Contact Information
email: skent@uchicago.edu
phone: 2-4912
office: CIS W204

Technical Expertise
  · chemical protein synthesis
  · enzyme catalysis
  · protein molecular structure
  · peptide mimetics
  · polymer supported organic synthesis

Special Equipment & Techniques
  · electrospray mass spectrometry

Research Description
We apply the tools of chemistry to elucidate the molecular basis of the biological functions of proteins. Ultimately we want to be able to design and build protein molecules with pre-determined, controlled properties. This is a scientific problem of great timeliness with the impending completion of the genome projects, which impact broadly across the natural sciences.
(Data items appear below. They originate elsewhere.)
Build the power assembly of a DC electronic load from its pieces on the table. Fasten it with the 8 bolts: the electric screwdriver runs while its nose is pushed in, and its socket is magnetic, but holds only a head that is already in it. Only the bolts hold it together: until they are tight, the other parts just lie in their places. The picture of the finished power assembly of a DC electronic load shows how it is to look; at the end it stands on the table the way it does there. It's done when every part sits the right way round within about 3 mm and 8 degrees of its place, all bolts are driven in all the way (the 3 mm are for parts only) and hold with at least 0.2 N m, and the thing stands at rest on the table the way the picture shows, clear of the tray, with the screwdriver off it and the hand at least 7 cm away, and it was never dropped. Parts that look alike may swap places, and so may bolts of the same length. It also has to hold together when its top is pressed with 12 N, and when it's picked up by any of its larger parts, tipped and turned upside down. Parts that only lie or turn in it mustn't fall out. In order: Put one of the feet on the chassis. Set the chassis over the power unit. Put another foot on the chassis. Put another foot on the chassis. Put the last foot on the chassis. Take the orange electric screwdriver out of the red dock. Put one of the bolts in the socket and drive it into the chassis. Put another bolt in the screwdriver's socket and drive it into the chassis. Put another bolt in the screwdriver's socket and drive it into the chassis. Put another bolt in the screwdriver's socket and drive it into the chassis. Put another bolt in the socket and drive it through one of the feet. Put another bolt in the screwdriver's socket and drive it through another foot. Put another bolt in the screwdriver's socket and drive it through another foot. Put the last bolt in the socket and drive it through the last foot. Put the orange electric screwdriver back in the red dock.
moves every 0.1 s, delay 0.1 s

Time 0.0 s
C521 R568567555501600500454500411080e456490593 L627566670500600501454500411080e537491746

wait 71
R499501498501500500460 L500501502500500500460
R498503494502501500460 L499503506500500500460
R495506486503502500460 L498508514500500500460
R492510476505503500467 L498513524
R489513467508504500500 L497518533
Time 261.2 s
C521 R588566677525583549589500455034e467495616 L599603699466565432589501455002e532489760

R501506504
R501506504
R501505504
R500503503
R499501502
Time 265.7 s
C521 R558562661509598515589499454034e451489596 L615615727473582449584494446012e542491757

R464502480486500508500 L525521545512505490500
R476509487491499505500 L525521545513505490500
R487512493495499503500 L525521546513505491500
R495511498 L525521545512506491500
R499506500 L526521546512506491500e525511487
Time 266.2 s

In the post-genome era it will be imperative to understand the principles that govern the numerous and diverse activities of proteins in the biological world. These principles can best be elucidated by combining a number of scientific disciplines. To that end, we have established general synthetic access to the world of proteins. This enables us to focus the most advanced physical and chemical techniques in conjunction with all the tools of molecular biology to elucidate the molecular basis of the biochemical and biological actions of the protein molecule.

The emphasis in our research program is on collaborative science. This creates unique opportunities for people drawn to the application of chemistry to biological systems. Thus, techniques such as nuclear magnetic resonance (NMR) and Fourier-transform infrared (FTIR) spectroscopy can be applied to protein systems that have been labeled in a non-perturbing fashion with probe nuclei to act as local reporter groups. This enables the fruitful application of these powerful methods to complex protein systems. Synthetic organic and peptidomimetic chemistry can also be used to systematically dissect the molecular basis of enzyme activity by varying the covalent structure of a protein in a completely general yet controlled fashion, and correlating these precise changes with effects on protein function.

Our areas of current interest include the elucidation of the detailed mechanism of catalysis in systems such as the HIV-1 Protease, and the enzymes b-Secretase and g-Secretase, all three of which are aspartyl proteinases of great importance in biomedical research. Of particular interest are the precise electronic nature of chemical catalysis in these enzymes and the dynamic structural events that occur in the course of catalysis. Other applications of the combined chemistry and protein biochemical approaches include fundamental studies of protein folding, exploration of the properties of 'mirror image' protein molecules and the construction of unique topological analogues of proteins. By combining synthetic chemistry, physical chemistry, and biology we will develop a new understanding of how proteins carry out their roles as the 'molecular machines' of the biological world.